Les accidents de la route figurent parmi les causes majeures de mortalité accidentelle dans le pays. Les facteurs les plus fréquemment observés comprennent :

  • l’excès de vitesse ;
  • la fatigue des conducteurs ;
  • le non-respect du code de la route ;
  • l’état technique de certains véhicules ;
  • les infrastructures routières parfois insuffisantes.

Plusieurs consultations publiques réalisées dans le cadre de projets d’infrastructures ont également souligné que le non-respect des règles de circulation est à l’origine d’un grand nombre d’accidents liés au travail.

Pour les entreprises de transport et de logistique, la gestion du risque routier devient donc une composante essentielle de la politique de sécurité.

Les risques liés au pétrole

Le Niger développe progressivement son secteur pétrolier.

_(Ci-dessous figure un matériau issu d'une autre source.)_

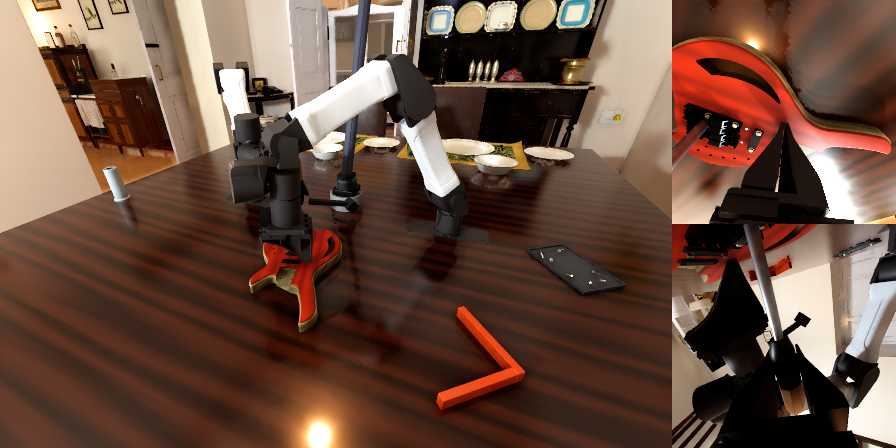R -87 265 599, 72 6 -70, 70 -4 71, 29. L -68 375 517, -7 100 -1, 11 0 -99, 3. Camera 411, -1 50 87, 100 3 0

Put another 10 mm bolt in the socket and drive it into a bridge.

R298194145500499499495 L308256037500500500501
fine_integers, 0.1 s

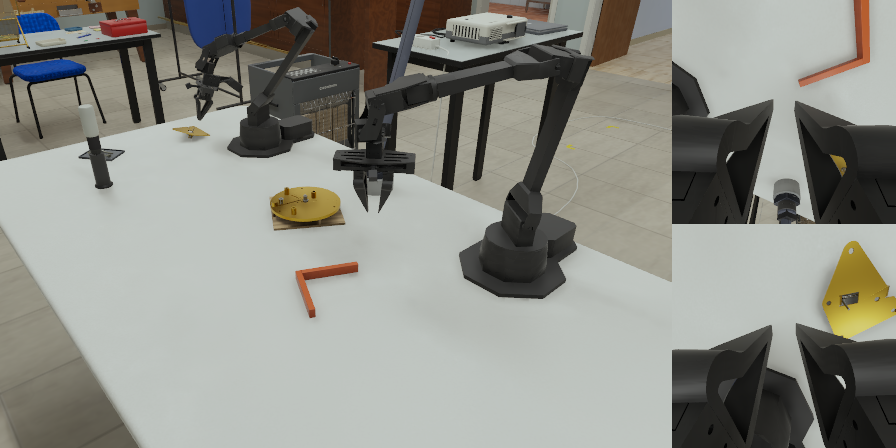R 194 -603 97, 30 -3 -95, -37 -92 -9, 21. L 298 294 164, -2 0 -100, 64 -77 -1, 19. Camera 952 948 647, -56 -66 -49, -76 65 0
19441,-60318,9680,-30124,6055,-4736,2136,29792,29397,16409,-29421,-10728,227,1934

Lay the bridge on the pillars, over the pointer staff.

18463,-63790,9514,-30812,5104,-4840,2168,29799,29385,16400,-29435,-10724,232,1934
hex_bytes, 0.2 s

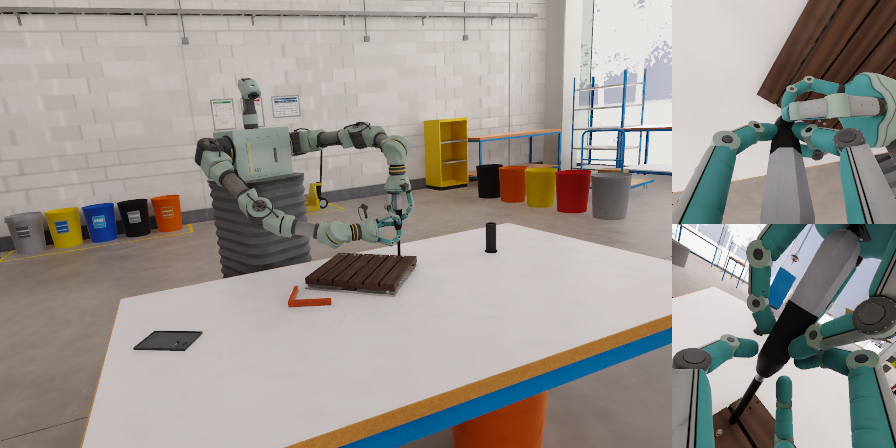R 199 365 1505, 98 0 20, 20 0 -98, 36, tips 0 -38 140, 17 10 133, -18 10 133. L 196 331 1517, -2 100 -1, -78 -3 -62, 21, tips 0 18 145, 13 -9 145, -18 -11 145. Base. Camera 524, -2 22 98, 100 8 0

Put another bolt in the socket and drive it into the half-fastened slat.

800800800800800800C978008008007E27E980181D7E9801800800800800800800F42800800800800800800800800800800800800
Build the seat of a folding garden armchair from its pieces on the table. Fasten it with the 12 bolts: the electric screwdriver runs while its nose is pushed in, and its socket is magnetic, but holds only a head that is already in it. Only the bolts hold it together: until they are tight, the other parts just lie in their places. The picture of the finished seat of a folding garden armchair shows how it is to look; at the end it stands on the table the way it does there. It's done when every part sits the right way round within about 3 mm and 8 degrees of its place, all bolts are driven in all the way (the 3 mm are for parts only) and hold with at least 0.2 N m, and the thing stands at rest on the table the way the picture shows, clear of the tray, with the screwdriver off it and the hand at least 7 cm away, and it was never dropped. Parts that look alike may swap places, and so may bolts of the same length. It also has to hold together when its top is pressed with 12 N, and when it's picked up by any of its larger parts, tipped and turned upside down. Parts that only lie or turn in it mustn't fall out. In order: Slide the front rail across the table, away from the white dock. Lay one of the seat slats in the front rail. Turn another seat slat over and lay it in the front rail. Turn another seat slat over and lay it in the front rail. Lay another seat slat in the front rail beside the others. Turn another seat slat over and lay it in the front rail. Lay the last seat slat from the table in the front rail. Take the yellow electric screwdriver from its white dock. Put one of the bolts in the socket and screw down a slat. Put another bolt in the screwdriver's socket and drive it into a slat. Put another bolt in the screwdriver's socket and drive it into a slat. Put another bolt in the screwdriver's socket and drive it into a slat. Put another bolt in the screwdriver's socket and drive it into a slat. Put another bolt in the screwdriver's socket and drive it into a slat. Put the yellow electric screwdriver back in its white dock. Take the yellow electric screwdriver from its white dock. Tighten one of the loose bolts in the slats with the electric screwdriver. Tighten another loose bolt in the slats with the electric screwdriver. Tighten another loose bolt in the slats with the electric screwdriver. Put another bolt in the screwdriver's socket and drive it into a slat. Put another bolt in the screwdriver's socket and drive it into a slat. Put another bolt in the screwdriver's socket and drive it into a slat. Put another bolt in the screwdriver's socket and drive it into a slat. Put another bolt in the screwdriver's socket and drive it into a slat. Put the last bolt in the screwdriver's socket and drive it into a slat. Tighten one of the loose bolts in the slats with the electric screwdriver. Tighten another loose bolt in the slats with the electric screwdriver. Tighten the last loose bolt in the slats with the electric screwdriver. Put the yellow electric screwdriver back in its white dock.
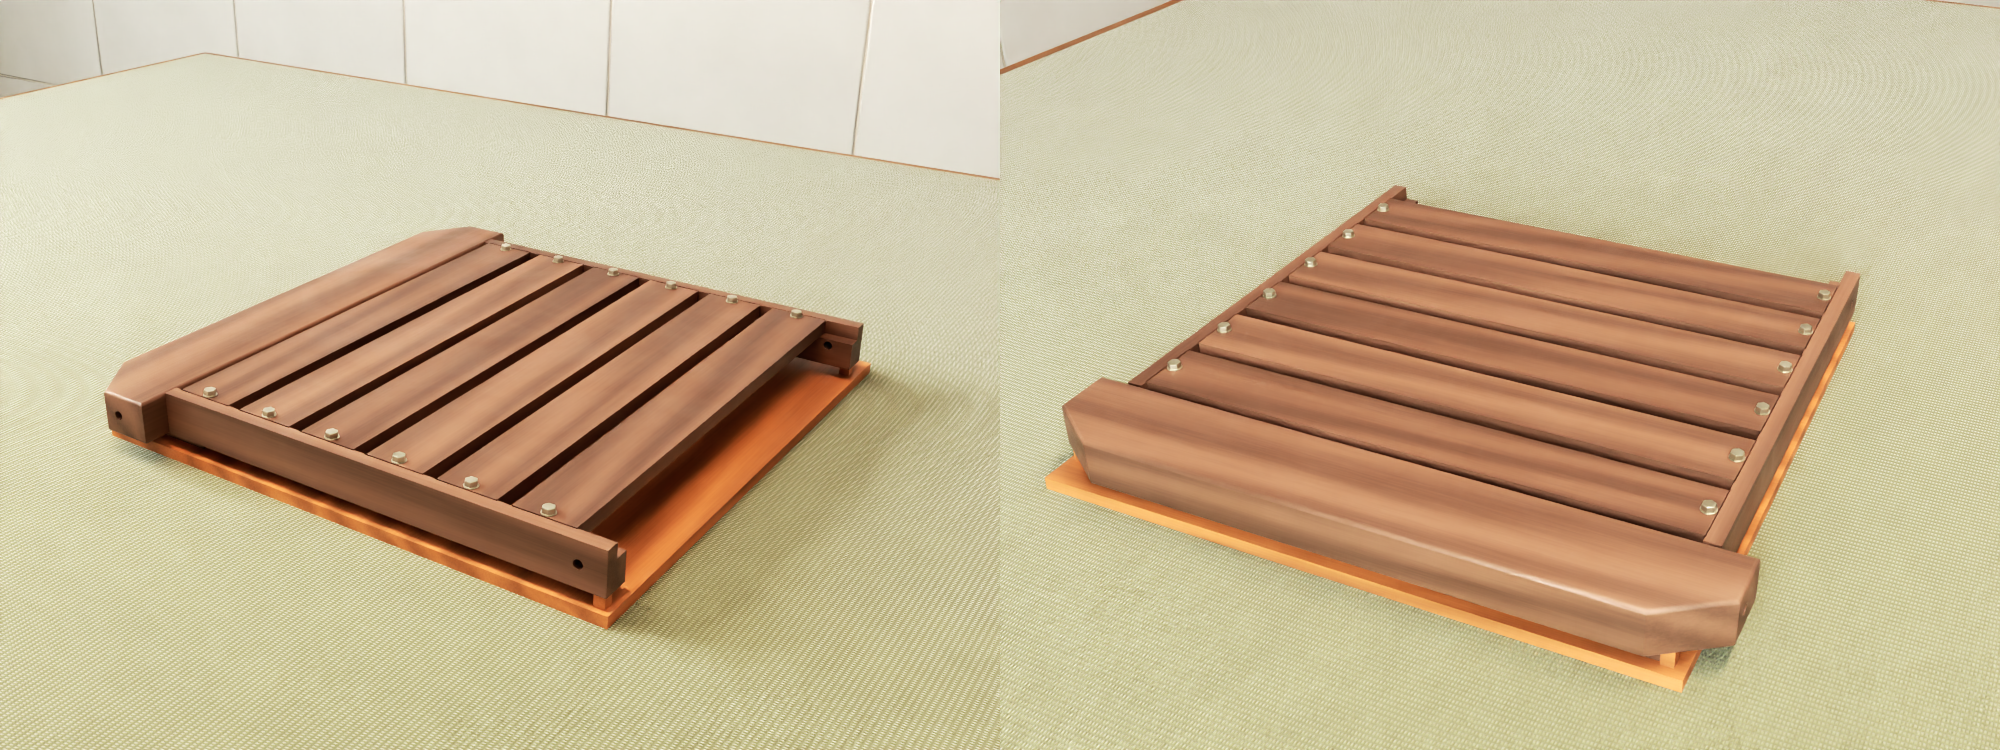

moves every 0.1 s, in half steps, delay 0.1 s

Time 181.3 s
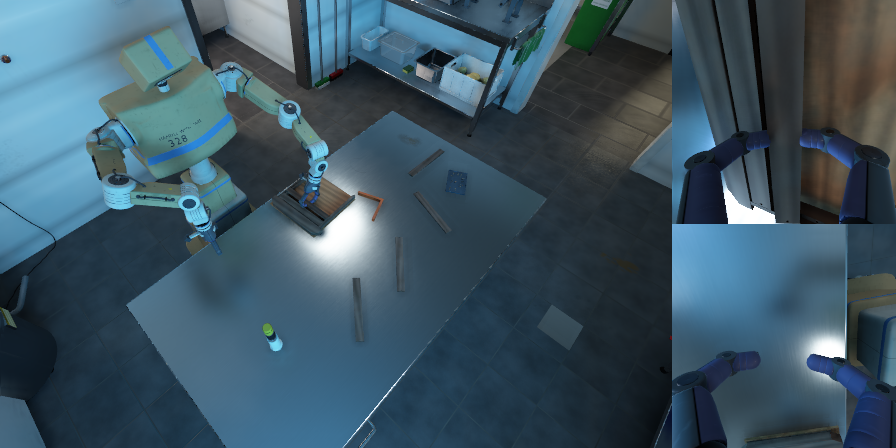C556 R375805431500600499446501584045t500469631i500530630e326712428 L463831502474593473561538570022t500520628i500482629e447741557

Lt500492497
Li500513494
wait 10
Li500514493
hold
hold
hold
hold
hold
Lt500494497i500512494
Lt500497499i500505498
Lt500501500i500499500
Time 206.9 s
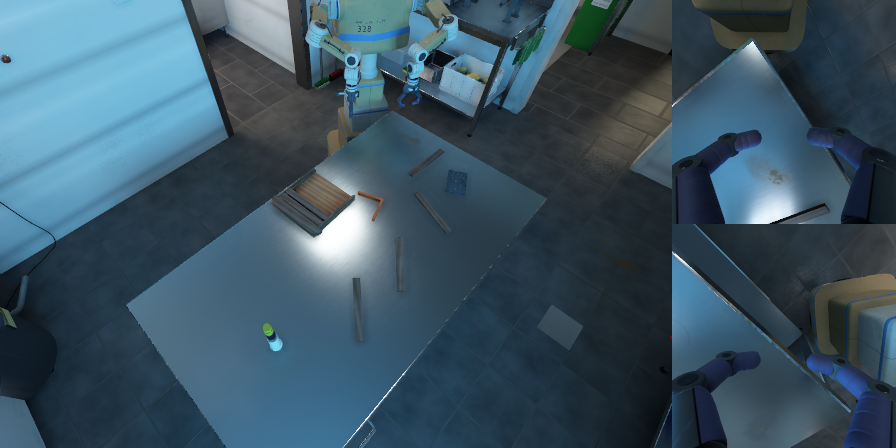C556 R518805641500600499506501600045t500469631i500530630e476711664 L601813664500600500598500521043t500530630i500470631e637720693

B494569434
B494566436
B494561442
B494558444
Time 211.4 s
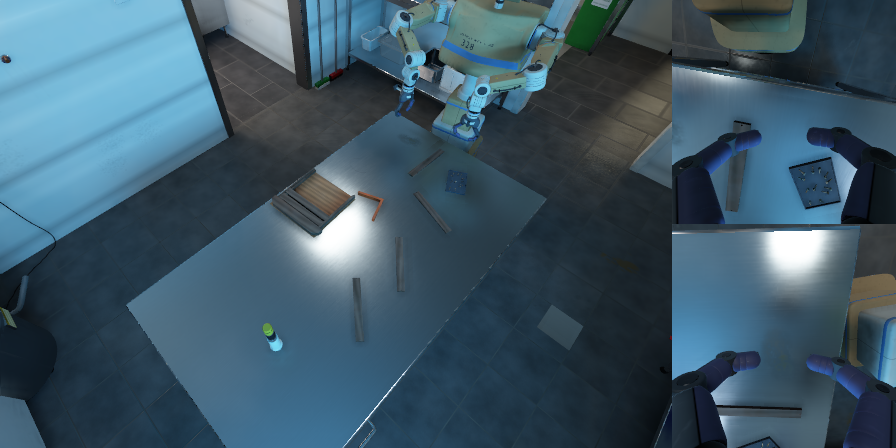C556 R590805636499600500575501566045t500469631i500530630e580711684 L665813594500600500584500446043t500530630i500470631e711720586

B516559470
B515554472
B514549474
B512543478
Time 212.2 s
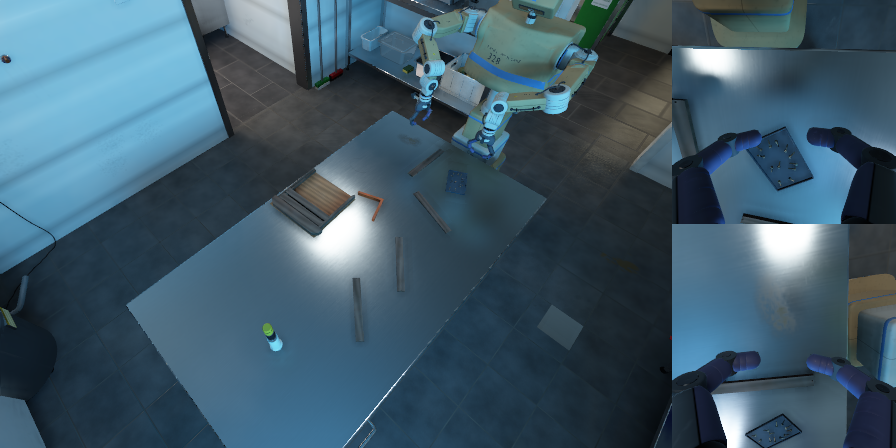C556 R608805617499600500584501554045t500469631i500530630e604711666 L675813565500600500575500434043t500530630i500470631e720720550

L’exploration, la production, le transport et le stockage des hydrocarbures introduisent de nouveaux risques industriels :

  • incendies ;
  • explosions ;
  • fuites ;
  • pollution des sols ;
  • pollution des eaux.

Ces activités nécessitent des niveaux élevés de maîtrise des risques et de préparation aux situations d’urgence.

La gestion des déchets dangereux

Les déchets dangereux constituent un enjeu environnemental important.

Ils peuvent provenir :

  • des hôpitaux ;
  • des laboratoires ;
  • des activités minières ;
  • des industries ;
  • des activités pétrolières.

La réglementation nigérienne prévoit des règles spécifiques concernant leur traitement, leur élimination et leur contrôle afin de limiter les risques sanitaires et environnementaux.

Les défis de demain

Au cours des prochaines années, le Niger devrait poursuivre le développement de ses secteurs minier, énergétique et logistique.

Cette croissance créera de nouvelles opportunités économiques mais nécessitera également :

  • davantage de professionnels formés ;
  • davantage d’inspections ;
  • une meilleure gestion des risques industriels ;
  • une amélioration de la culture de sécurité ;
  • un renforcement de la protection de l’environnement.

Les autorités reconnaissent elles-mêmes que les ressources humaines spécialisées en sécurité et santé au travail restent insuffisantes et que des efforts supplémentaires sont nécessaires pour répondre aux besoins futurs.